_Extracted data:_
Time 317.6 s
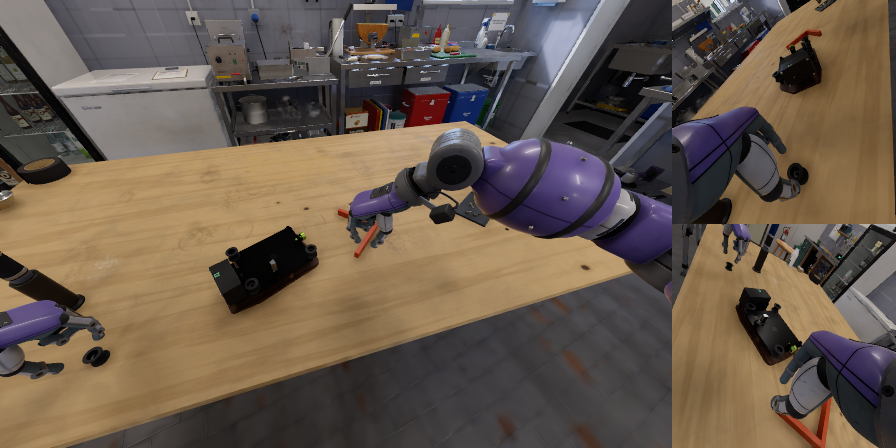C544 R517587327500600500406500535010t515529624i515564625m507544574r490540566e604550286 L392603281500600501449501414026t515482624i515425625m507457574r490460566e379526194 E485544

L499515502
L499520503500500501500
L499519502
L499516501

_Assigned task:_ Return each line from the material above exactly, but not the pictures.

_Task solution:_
Time 317.6 s
C544 R517587327500600500406500535010t515529624i515564625m507544574r490540566e604550286 L392603281500600501449501414026t515482624i515425625m507457574r490460566e379526194 E485544

L499515502
L499520503500500501500
L499519502
L499516501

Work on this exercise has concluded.